Where did you get that from…?

I was trying to work out if I was just a fashion misfit due to my own bafflement of going from a size 4 to then a size 10 in a matter of three years – with only a 5kg weight gain. So, I reached for the tape measure and tried to find firstly a UK national size guide, and secondly find what size I was.

But to my surprise there wasn’t one.

Instead, I discovered that there was no standard sizing for fashion in the UK, not only for woman but for men and children too.

It appears that each individual brand determines its own size chart. With woman’s clothing – specifically brands – using their own-fit models to target particular body types, completely lacking a standardised sizing system.

So, I finally had my answer: this was why I and so many others are different sizes in different shops. For example, I’m an 8 in Boohoo, a 10 in Primark, but a 6 in some Next clothing.

I wasn’t a fashion misfit, fashion misfitted me and every other man, woman, non-binary person, and child who didn’t fit the “norm” they were trying to create – regardless of body shape variations and proportions.

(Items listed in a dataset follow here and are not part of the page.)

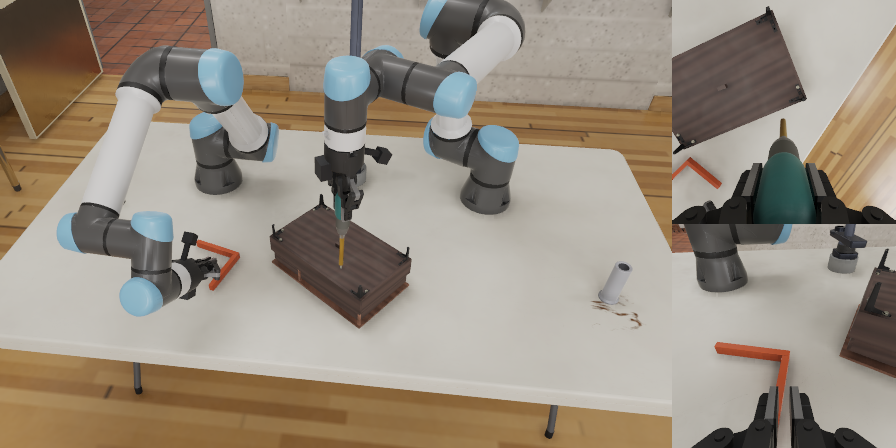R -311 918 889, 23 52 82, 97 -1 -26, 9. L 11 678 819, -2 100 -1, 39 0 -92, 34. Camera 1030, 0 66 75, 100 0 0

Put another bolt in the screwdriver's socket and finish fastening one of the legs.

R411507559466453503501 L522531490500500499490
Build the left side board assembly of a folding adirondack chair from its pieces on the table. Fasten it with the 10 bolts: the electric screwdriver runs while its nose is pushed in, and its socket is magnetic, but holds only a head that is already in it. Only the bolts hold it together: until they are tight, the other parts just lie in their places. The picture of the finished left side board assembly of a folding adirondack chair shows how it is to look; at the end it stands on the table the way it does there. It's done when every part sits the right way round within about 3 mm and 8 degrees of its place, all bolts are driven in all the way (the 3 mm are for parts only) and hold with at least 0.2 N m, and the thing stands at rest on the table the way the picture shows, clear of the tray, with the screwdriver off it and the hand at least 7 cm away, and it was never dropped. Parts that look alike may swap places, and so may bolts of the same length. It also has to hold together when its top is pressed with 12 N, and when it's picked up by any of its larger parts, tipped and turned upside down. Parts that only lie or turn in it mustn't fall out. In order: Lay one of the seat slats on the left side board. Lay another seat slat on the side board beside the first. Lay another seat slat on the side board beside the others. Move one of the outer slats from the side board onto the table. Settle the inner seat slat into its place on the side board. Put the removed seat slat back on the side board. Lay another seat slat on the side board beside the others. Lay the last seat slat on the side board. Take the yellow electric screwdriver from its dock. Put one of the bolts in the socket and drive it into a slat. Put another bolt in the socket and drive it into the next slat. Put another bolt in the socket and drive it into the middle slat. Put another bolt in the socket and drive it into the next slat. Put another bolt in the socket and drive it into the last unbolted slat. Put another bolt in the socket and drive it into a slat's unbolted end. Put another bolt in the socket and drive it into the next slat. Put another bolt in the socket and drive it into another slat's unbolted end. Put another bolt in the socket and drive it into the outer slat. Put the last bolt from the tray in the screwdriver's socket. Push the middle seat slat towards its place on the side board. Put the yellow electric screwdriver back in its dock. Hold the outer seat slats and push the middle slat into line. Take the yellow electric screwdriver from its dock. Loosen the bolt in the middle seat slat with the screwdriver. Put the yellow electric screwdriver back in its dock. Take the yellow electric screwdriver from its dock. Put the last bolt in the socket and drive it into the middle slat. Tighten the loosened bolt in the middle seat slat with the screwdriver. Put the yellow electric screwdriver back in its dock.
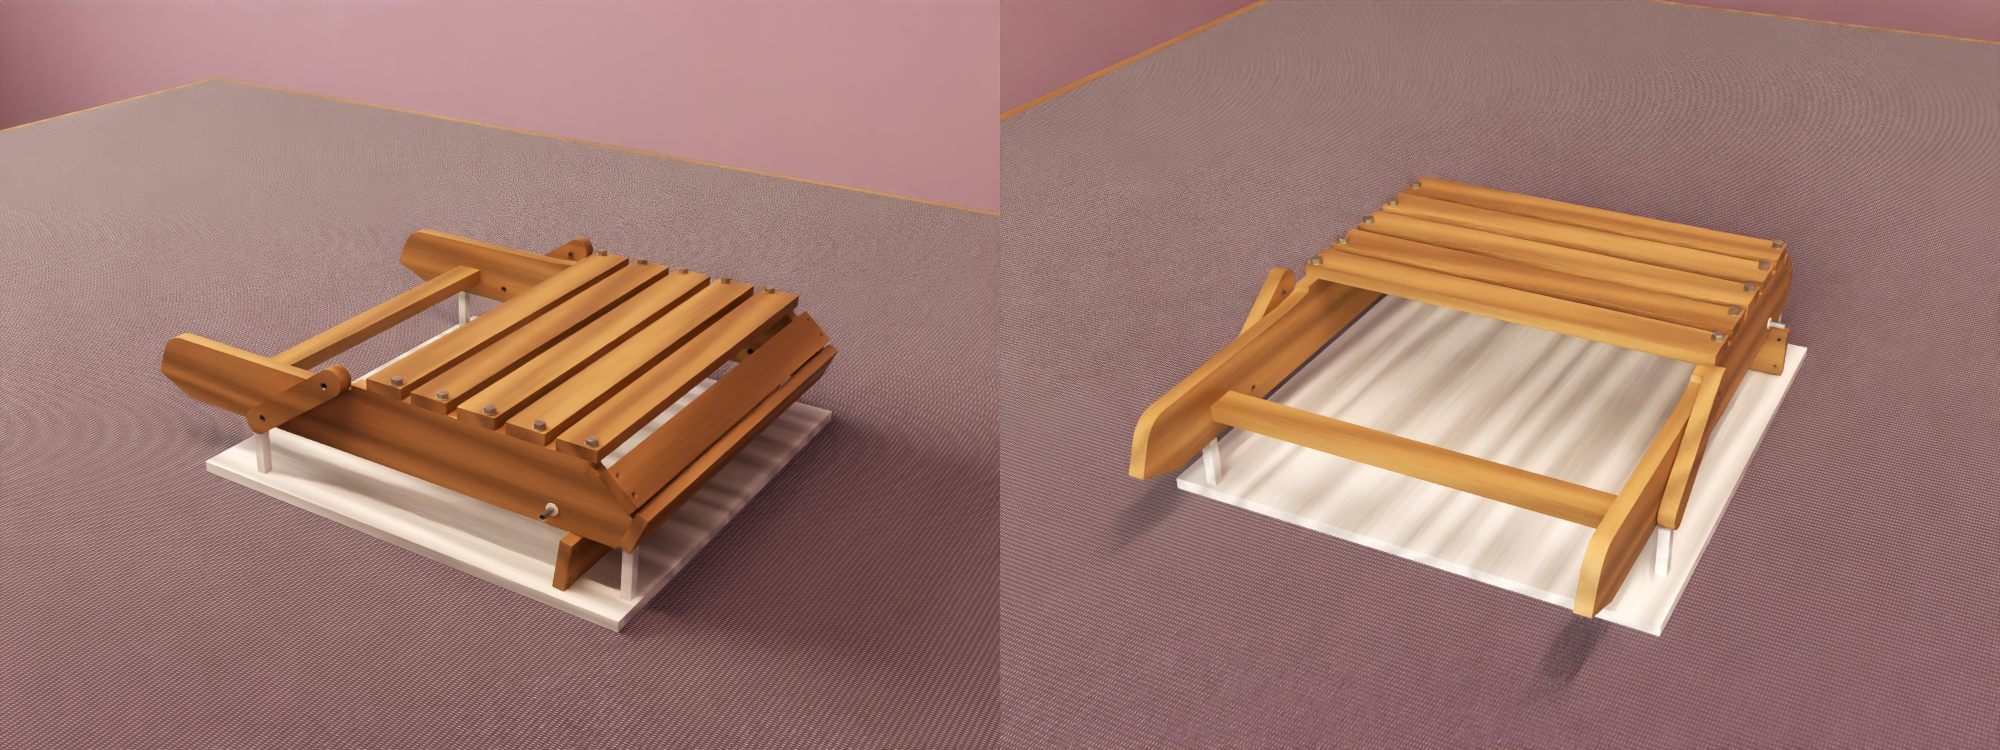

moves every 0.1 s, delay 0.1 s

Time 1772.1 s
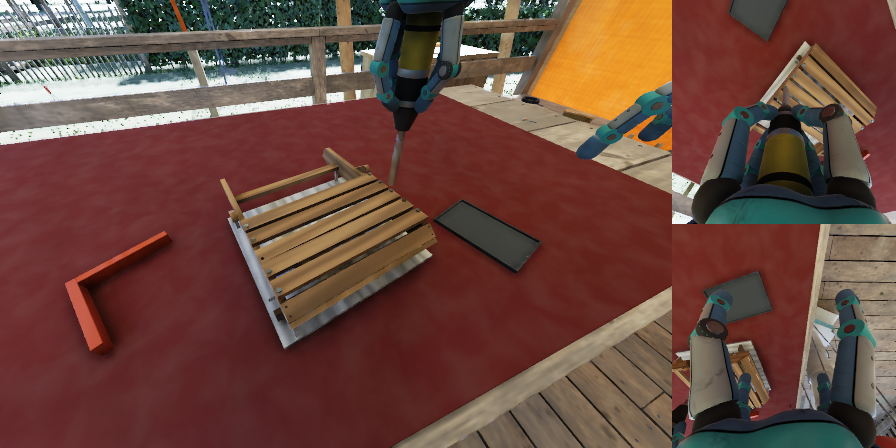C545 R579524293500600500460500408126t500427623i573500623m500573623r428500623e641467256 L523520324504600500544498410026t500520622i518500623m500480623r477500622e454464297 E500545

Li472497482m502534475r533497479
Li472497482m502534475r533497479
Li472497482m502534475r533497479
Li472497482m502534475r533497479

With the fashion industry making around £85.85 billion in 2024, surely the issue of standardised sizing needs to become a new trend, right? But of course there is a much bigger issue here, too.

Where does all this fast fashion end up?

That’s so not on trend…?

As the Independent reported, a survey in 2023 stated that incorrect sizing was the reason for 93% of online clothes returns – with overall, nearly half of all clothes bought on the internet sent back. This is obviously having a huge effect on the environment.

This is having a global effect. The excess waste from the global north is ending up in the Global South. For example, this is at a rate of 25 tons on a weekly basis in Jamestown beach, Accra in Ghana. That’s just one beach:

 

View this post on Instagram

 

A post shared by Authentic African | Pan-African News, History, & Activism (@authentic_african)

Along with the damage of the carbon footprint from this fast fashion as well as worker exploitation, modern slavery, and every other corporate crime you can think of, incorrect sizing is also causing damage to the buyers self esteem.

With many retailers not offering sizes suitable for a wide range of body types and other fashion retailers choosing to adopt “vanity sizing” (marking up or down their sizes), they leave their customers believing a false sense of size or ideal.

This is done purely to fit a Western, capitalist beauty ideal that quite frankly doesn’t fit any of us properly. Well, not in the real world anyway.

Fast fashion is harming us all

So along with increased returns, a damaged environment, harmed self esteem, and the knowledge that this is based on historical factors of early sizing that favoured a specific body type in Western ideals, what can we do?

Well, apart from making our own clothes, very little. Until retailers get together and start using customer data to finally offer a range of standardised women’s, men’s and children’s clothes sizes that better suit different body types, we are unfortunately left complicit in the mess that is our fast fashion world.